New Year message from John Stevenson, Branch President:
See also UNISON Scottish Secretary Mike Kirby's
New Year message at http://www.unison-scotland.org.uk/news/2012/novdec/3112.htm
Is it too optimistic to say we began to turn the tide in 2012? Well, maybe you have to be an optimist to be a union activist, but there has been much for the Branch to be proud of in 2012.
It was a year that saw the last of the mass privatisations thrown out following a fantastic UNISON and community campaign. The importance of that victory for Edinburgh and the whole of Scotland cannot be overestimated.
After years of hard work and legal action, UNISON achieved equal pay compensation offers for almost 3,000 workers in Edinburgh. These are still being paid out and will continue to be for some time yet.
We won a Living Wage of £7.50 an hour from
1 January 2013. The new Labour/SNP coalition
was as good as its word when it responded to
our campaign and the Living Wage will benefit
many low paid workers. The next step is to campaign
to get the same for contractors' staff and in
the community and voluntary sector. Why stop
We need to take the argument out to encourage
all employers in Edinburgh to come on board.
And let's not forget one-to-one representation.
Hundreds of members have been represented by
stewards and officers over the year, often in
very difficult circumstances and sometimes in
the face of media misrepresentation.
We also looked beyond our local issues. The Branch
has been honoured to work with our colleagues
in the London Borough of Barnet who are facing
almost the whole council being sold off. Our
international links continue and, for example,
Matthew Crighton's work with the Edinburgh World
Justice Festival is highly valued.
With a new outlook from the Council, the branch is re-visiting the partnership policy it set back in 2000 to try to involve workers more, improve services and stave off the worst effects of the cuts facing us.
And at home we need to get involved in Scotland's
constitutional debate. Not on the basis of flags,
borders or lists of powers in Edinburgh and London.

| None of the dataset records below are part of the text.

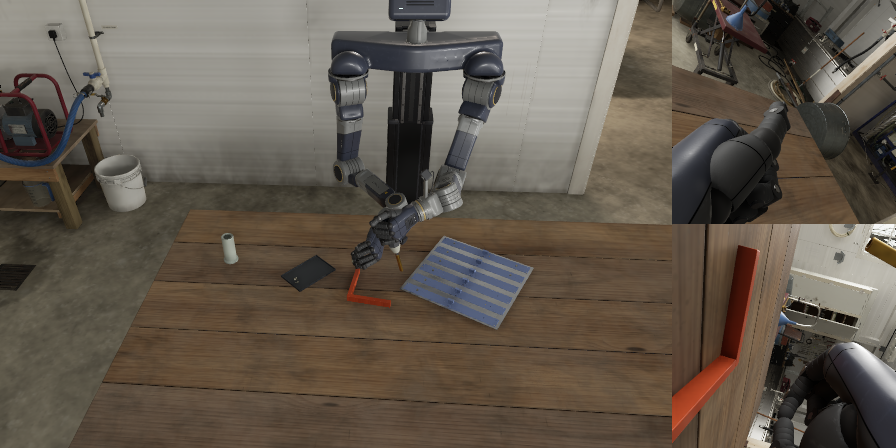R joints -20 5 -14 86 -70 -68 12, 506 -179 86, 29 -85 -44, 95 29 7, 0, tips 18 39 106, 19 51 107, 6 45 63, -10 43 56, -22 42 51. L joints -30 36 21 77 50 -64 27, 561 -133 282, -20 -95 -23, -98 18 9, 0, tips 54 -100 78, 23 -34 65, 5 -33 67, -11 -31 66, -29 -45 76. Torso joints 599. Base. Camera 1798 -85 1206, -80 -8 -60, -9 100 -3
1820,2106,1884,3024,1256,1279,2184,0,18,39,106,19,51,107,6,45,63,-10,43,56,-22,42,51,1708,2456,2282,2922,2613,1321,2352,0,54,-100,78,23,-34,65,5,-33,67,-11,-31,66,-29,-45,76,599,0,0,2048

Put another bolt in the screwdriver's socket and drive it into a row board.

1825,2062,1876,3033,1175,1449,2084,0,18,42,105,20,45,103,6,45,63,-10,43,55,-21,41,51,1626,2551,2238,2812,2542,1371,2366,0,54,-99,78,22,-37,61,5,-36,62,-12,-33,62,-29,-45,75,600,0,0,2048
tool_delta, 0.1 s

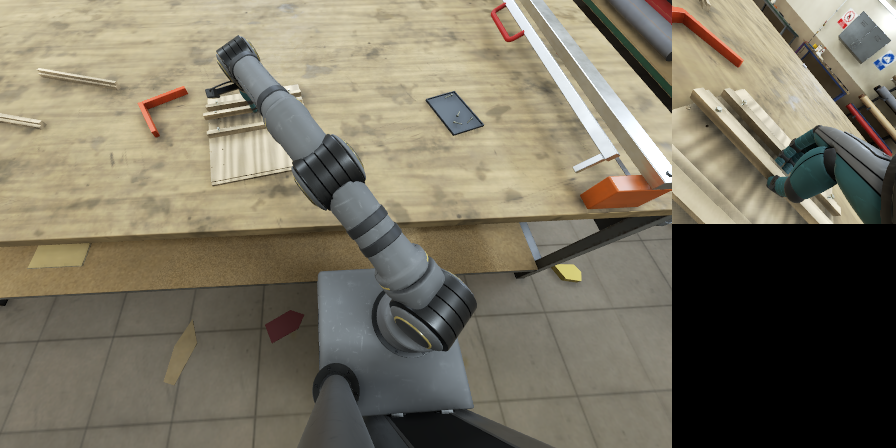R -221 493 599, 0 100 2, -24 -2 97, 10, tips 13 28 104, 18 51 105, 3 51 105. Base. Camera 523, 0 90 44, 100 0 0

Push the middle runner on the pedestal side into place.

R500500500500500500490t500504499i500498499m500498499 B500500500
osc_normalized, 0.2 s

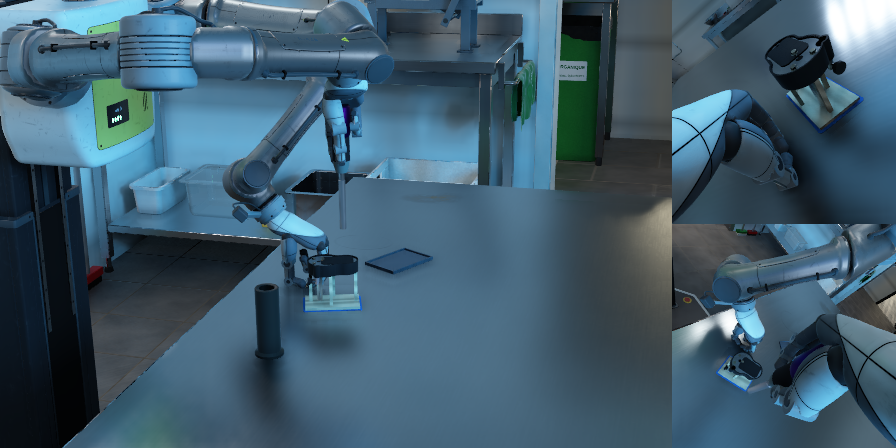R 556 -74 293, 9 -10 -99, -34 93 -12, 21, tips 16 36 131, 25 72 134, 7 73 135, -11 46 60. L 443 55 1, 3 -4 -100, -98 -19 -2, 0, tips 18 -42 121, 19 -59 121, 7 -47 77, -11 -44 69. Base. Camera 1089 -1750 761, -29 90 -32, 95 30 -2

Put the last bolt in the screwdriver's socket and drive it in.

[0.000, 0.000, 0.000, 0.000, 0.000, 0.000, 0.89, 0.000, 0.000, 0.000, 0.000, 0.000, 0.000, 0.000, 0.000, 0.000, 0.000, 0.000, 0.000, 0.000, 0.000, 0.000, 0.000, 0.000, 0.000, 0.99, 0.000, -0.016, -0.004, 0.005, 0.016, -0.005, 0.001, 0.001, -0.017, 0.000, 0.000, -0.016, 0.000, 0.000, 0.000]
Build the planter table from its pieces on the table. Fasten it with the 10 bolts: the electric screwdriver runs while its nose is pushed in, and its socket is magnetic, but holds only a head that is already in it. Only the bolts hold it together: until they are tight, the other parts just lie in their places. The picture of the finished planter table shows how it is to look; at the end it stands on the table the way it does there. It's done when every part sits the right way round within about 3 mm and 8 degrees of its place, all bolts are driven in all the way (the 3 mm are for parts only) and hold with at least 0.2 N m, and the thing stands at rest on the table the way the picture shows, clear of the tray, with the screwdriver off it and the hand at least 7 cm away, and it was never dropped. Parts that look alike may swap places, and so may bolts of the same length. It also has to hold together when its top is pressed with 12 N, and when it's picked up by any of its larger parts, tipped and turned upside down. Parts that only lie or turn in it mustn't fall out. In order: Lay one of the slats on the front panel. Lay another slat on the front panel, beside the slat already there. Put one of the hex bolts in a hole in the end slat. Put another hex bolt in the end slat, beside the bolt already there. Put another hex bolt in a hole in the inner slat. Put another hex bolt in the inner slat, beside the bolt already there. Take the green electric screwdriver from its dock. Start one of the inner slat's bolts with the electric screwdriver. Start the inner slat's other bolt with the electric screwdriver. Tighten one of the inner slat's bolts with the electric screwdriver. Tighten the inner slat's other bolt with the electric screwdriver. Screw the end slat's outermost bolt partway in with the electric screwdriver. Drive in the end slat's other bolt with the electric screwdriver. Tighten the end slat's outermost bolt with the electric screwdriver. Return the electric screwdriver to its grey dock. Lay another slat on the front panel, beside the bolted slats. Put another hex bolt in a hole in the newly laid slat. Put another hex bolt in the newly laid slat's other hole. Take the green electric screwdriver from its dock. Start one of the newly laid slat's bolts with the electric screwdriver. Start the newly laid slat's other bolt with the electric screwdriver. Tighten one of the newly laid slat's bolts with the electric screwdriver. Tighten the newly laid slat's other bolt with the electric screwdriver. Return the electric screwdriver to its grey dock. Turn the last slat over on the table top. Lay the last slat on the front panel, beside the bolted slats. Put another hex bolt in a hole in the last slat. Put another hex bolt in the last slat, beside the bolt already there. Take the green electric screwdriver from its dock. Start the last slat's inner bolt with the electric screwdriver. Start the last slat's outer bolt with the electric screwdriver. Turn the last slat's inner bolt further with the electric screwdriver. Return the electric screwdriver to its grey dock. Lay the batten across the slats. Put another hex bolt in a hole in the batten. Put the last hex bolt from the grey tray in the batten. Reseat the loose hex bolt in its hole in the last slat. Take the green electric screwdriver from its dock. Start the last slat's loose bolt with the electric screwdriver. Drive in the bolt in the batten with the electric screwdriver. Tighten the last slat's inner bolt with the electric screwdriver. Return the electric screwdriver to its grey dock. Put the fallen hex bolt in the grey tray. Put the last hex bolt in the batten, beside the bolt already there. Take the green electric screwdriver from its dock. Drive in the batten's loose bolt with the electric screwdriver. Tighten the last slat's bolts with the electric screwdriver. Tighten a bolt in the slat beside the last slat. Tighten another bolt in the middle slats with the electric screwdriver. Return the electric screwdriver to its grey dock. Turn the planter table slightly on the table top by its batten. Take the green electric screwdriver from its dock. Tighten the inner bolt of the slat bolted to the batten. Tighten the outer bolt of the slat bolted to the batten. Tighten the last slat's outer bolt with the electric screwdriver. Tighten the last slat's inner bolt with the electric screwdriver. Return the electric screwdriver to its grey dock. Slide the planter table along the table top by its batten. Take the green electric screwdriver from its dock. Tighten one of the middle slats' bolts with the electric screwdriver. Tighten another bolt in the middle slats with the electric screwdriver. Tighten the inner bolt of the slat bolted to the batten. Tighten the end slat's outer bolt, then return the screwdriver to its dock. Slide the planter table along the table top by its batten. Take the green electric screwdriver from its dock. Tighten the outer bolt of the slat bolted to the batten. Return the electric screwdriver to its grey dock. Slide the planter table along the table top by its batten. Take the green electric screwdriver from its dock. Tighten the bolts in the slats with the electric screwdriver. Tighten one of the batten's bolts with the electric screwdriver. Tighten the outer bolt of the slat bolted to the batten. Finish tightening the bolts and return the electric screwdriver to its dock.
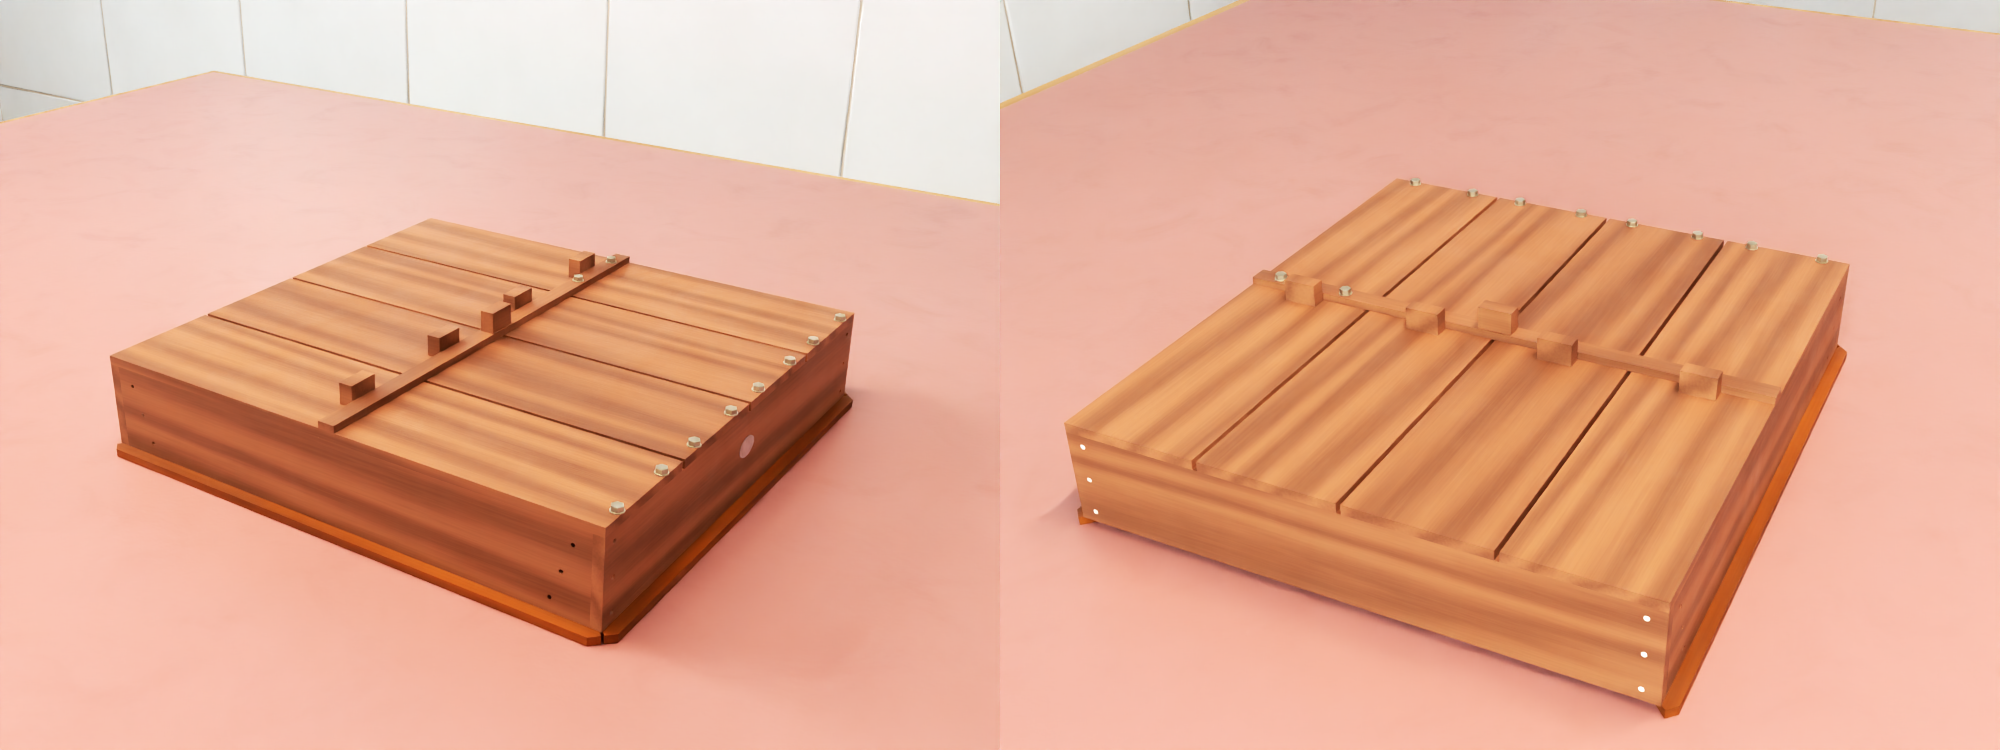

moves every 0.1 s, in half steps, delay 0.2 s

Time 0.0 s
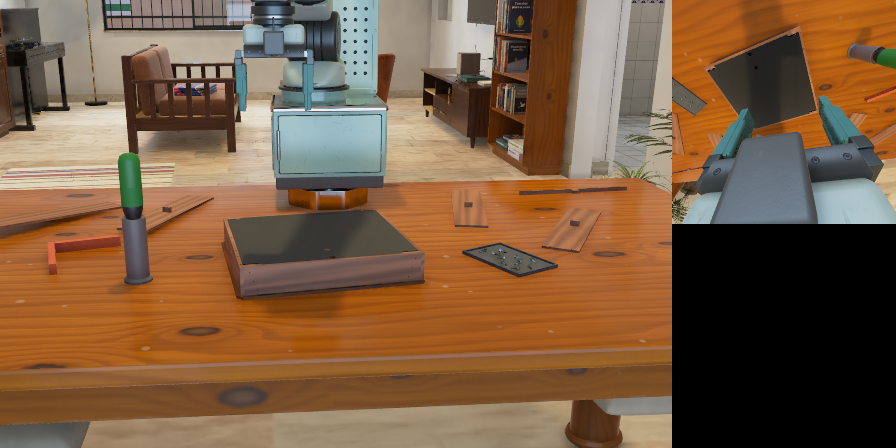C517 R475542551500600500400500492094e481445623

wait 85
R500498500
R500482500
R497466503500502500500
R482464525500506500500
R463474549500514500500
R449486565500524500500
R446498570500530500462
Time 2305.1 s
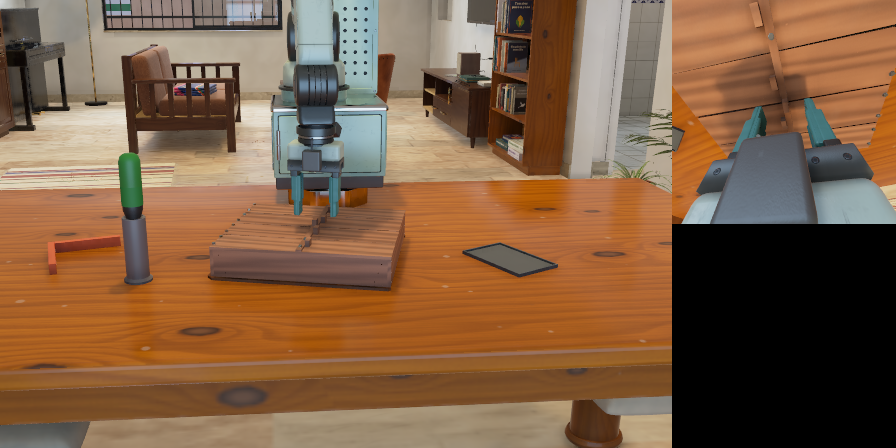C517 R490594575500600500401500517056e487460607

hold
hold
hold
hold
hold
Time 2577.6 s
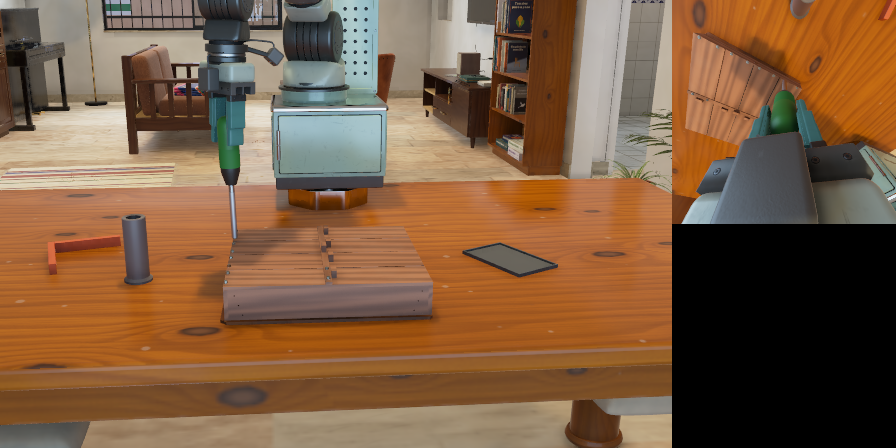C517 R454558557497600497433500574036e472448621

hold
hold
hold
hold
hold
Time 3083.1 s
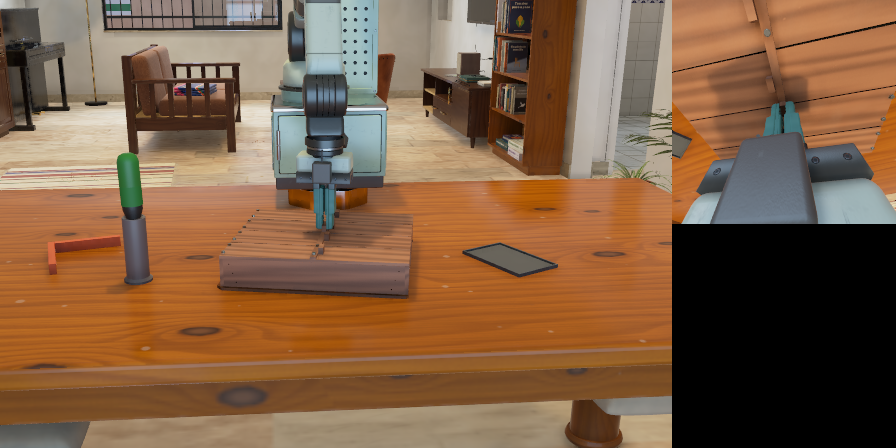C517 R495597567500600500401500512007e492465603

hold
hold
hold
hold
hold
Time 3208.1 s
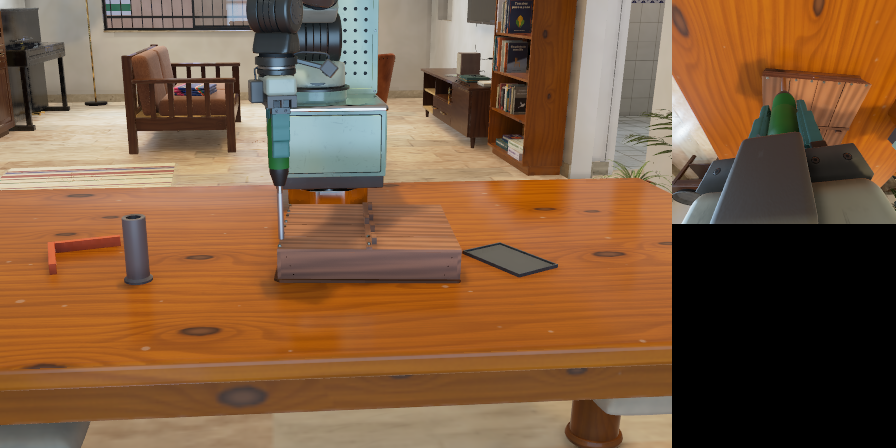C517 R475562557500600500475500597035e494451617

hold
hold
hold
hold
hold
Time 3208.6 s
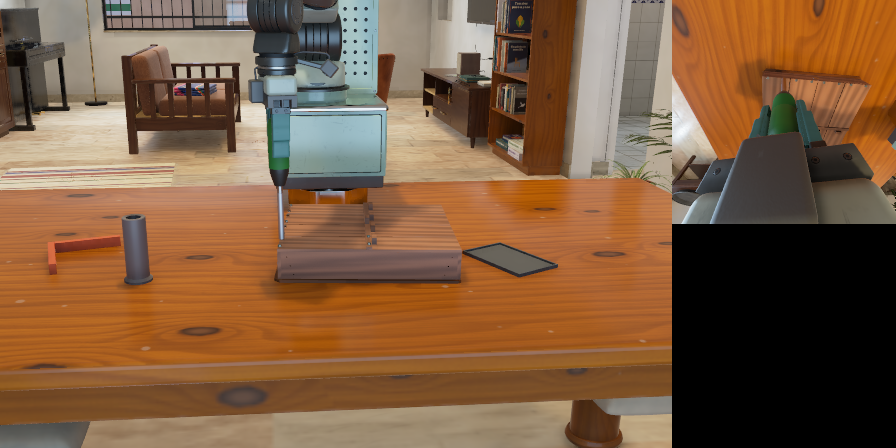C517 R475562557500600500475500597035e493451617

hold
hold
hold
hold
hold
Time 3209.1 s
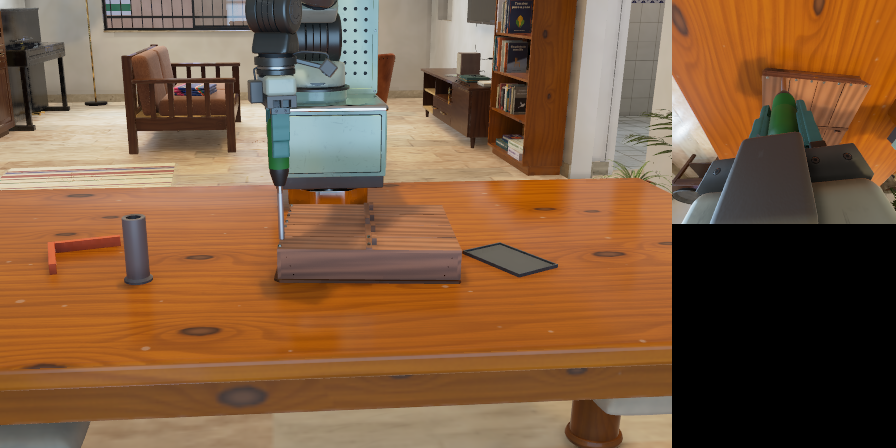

But on the basis of what politicians intend to
do with these powers to protect public services,
improve rights at work, build full employment
and make Scotland a more equal place. If we miss
the opportunity to put those things at the top
of the agenda, whether people vote yes or no
may make very little difference to building a
The progress in 2012 is all the more encouraging
because we have a relatively new officer team
in place. Two seasoned leaders and negotiators
left in 2011/2012. Agnes Petkevicius took well-earned
retirement and Kevin Duguid went on to a well-merited
full time job with the union. Irene Heggie left
the Recruitment Officer post after putting so
much energy and commitment into it.
No branch can lose all that skill and experience
without an effect. But those who have stood up
to the mark have shown a great talent for organising,
for willingness to learn, for bringing skills
and knowledge to the task and for real commitment
to the union and its members - and most of all
for trying to instil a real team culture.
It has been a huge transition for the branch support staff too who, as usual, show year in year out that this is not just a job, it is a cause they are committed to.
Austerity isn't working - spread
Amidst this progress, times are still hard. After three successive cuts of £90 million over three year periods, the Council does not have its troubles to seek. Austerity measures from Westminster and Holyrood are destroying services and livelihoods but they are not making the economy better. They are making it worse.
It is all the more reason we need to urge the Council to stand up for the essential local services we all rely on - and work with us to ensure there is something there to build on when times get better. The alternative would be services lost to a generation or forever.
UNISON warned that cuts would bring a double dip recession. We were right. We warned that job cuts in the public sector would damage local economies and would not create growth. We were right. The fact is that the country is not less wealthy than it was, the money has just polarised with the gap between rich and poor widening.
We all need to take those arguments into our families and communities to put an end to the myth that public services were the cause of the financial crisis. On the contrary, investing in good public services is a major part of the solution.
We face many challenges in 2013. The living wage
is welcome but a 1% offer is not going to make
up for years of pay cuts. It will help, but it
will not solve the problem of the men and women
set to lose out in October when 'Modernising
Pay' protection runs out. Many of those
people are the very ones keeping our services
going over the festive holiday.
Officers and stewards are working hard on a 'Dignity
at Work' initiative among other plans to
improve conditions at work. We are also working
on ways to better represent the voluntary sector
and other bodies.
On the evidence of 2012, Edinburgh UNISON is
well placed to meet those challenges. But that
will depend on members' support and on them
becoming active in their union - and signing
up new members.
A Happy and Peaceful New Year to you
all - and why not make this year the one when
you decide to become a UNISON steward!